Adaptive Duplicate Detection Using Learnable String Similarity Measures

Adaptive Duplicate Detection Using Learnable String Similarity Measures

August, 2003 | Mikhail Bilenko and Raymond J. Mooney
The paper presents a framework for improving duplicate detection in databases using trainable measures of textual similarity. The authors propose employing learnable text distance functions for each database field to adapt to the specific domain's notion of similarity. Two learnable text similarity measures are introduced: an extended variant of learnable string edit distance and a novel vector-space-based measure using a Support Vector Machine (SVM) for training. Experimental results on various datasets show that the proposed framework can enhance duplicate detection accuracy compared to traditional techniques. The overall system, MARLIN (Multiply Adaptive Record Linkage with INduction), employs a two-level learning approach, first training string similarity measures for each field and then learning a final predicate for detecting duplicate records using SVMs. The paper also discusses the background of string similarity metrics, the practical considerations of learnable distance metrics, and the combination of similarity across multiple fields. The experimental evaluation demonstrates the effectiveness of the proposed methods, particularly in multi-field duplicate detection.The paper presents a framework for improving duplicate detection in databases using trainable measures of textual similarity. The authors propose employing learnable text distance functions for each database field to adapt to the specific domain's notion of similarity. Two learnable text similarity measures are introduced: an extended variant of learnable string edit distance and a novel vector-space-based measure using a Support Vector Machine (SVM) for training. Experimental results on various datasets show that the proposed framework can enhance duplicate detection accuracy compared to traditional techniques.
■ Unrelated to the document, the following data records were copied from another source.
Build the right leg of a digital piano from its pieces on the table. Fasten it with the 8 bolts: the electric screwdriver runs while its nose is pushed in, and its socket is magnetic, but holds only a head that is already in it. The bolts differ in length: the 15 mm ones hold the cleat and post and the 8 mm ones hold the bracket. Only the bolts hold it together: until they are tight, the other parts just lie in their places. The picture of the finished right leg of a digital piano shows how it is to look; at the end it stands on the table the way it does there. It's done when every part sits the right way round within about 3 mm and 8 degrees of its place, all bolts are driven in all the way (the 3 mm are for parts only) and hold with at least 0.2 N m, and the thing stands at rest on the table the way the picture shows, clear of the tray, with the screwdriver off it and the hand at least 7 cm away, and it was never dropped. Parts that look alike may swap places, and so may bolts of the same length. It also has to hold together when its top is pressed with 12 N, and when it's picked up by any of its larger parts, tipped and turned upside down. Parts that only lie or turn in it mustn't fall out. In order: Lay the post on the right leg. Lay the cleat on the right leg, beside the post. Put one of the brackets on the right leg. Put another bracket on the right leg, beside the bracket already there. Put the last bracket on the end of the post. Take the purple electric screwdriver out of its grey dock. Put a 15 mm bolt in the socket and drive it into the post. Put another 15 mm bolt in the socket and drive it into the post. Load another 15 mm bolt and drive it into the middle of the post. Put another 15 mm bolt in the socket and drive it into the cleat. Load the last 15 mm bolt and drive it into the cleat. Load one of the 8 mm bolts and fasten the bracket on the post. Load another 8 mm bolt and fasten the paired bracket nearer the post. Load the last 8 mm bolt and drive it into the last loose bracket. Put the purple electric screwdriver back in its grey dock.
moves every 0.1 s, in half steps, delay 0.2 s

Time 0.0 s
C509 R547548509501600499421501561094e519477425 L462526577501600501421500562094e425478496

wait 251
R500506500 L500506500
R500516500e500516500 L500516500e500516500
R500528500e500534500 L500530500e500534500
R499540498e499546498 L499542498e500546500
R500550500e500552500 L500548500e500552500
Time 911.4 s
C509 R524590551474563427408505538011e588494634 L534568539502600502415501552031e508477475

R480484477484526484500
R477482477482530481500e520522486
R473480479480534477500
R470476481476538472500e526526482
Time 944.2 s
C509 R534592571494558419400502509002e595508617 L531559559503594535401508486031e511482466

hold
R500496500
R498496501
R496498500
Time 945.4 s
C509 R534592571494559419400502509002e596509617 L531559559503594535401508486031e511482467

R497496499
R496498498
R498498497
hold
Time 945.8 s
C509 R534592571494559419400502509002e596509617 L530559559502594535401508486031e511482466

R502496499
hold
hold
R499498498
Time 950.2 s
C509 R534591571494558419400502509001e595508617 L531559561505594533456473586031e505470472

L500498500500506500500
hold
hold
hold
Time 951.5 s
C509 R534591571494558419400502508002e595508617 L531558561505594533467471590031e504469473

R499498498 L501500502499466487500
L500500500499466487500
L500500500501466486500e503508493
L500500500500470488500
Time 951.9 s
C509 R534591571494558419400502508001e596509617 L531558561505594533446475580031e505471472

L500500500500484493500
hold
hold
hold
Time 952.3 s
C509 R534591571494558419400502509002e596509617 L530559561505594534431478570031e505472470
The overall system, MARLIN (Multiply Adaptive Record Linkage with INduction), employs a two-level learning approach, first training string similarity measures for each field and then learning a final predicate for detecting duplicate records using SVMs. The paper also discusses the background of string similarity metrics, the practical considerations of learnable distance metrics, and the combination of similarity across multiple fields. The experimental evaluation demonstrates the effectiveness of the proposed methods, particularly in multi-field duplicate detection.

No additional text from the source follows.